Oleh: Nirwan Syafrin

Secara umum, pembaharuan atau apa yang sering disebut dengan tajdid, bukanlah hal baru dalam Islam; ia bahkan sudah menjadi built-in-system dalam pemikiran Islam. Rasullullah sendiri sudah mewanti-wanti hal itu. Sabdanya: “Sesungguhnya Allah akan mengutus pada tiap pangkal abad seorang mujaddid yang akan memperbaharui agamaNya.”

Pembaharuan memang sudah berjalan sudah sejak dini lagi. Para ulama memperkirakan bahwa ia sudah berlangsung sejak abad pertama hijriyah. Ini terbukti dengan daftar pembaharu Muslim yang dibuat Ibn al-Athir dan al-Suyuti dimana Umar bin Abd al-Aziz disebut sebagai pembaharu abad pertama Islam dan Imam Syafii abad kedua.  

Fiqh memang perlu untuk selalu diperbaharui untuk merespon persoalan yang berkembang. Banyak masalah-masalah fiqh yang telah  diperbaharui, khususnya dalam bidang ekonomi Islam. Isu seperti investasi waqaf, zakat profesi, dan lain-lain merupakan bukti bagimana fiqh merespon perkembangan masyarakat. Sebagaimana kehidupan manusia yang mempunyai elemen tetap dan tidak berubah, begitu juga fiqh.

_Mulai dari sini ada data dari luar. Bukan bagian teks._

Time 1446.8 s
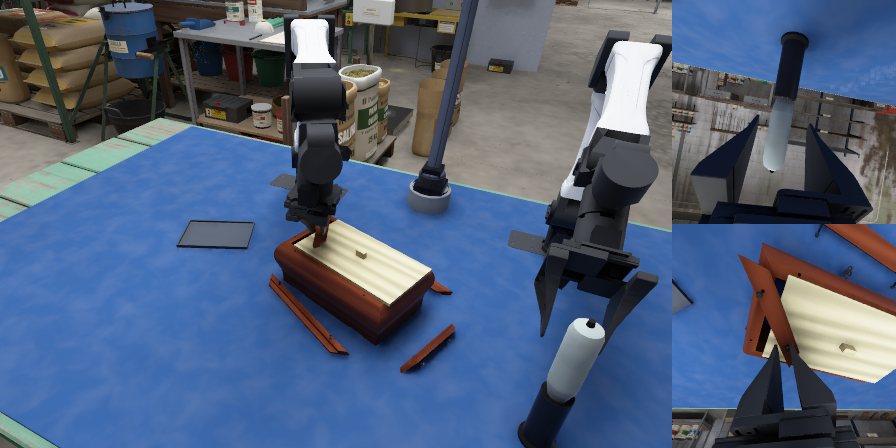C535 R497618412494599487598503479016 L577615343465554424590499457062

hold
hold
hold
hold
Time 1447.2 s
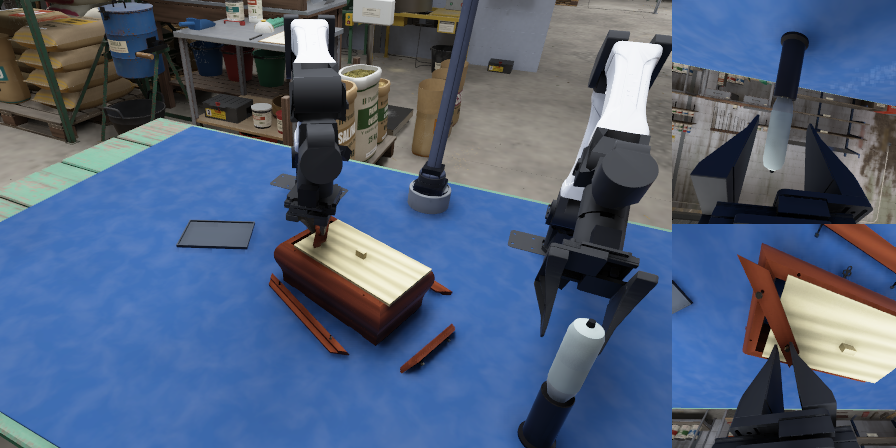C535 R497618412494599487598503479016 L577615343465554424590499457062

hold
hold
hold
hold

Ada beberapa bagian dalam fiqh yang tidak mungkin diubah dan diperbaharui, karena ia membentukbagian terpenting syariat Islam.

Ruang untuk berijtihad dalam fiqh sebenarnya masih terbuka lebar. Banyak  masalah-masalah kontemporer yang sesungguhnya menantikan ijtihad-ijtihad segar. Tapi sayangnya pemikir Muslim liberal hanya berkutat pada isu-isu lama seperti poligami, hak warisan wanita, hukum hudud (potong tangan) atau qisas yang sesungguhnya tidak memberikan dampak besar dalam perubahan masyarakat Muslim hari ini.

Usuh fiqh sebenarnya mempunyai dinamikanya sendiri untuk memperbaharui diri. Sejak diformulasikan oleh Imam Syafii,  usuh fiqh telah banyak mengalami  perubahan dan pembaharuan.  Ghazali juga telah memberikan sentuhan pembaharuannya dengan menjadikan mantiq sebagai bagian terpenting usuh fiqh. Begitu juga dengan Imam al-Syatibi. Syatibi dengan al-Muwafaqat telah memberikan dimensi baru dalam kajian usuh fiqh. Hingga hari ini al-Muwafaqat menjadi rujukan penting dalam usuh fiqh dan telah menarik minat banyak kalangan cendikiawan Muslim kontemporer.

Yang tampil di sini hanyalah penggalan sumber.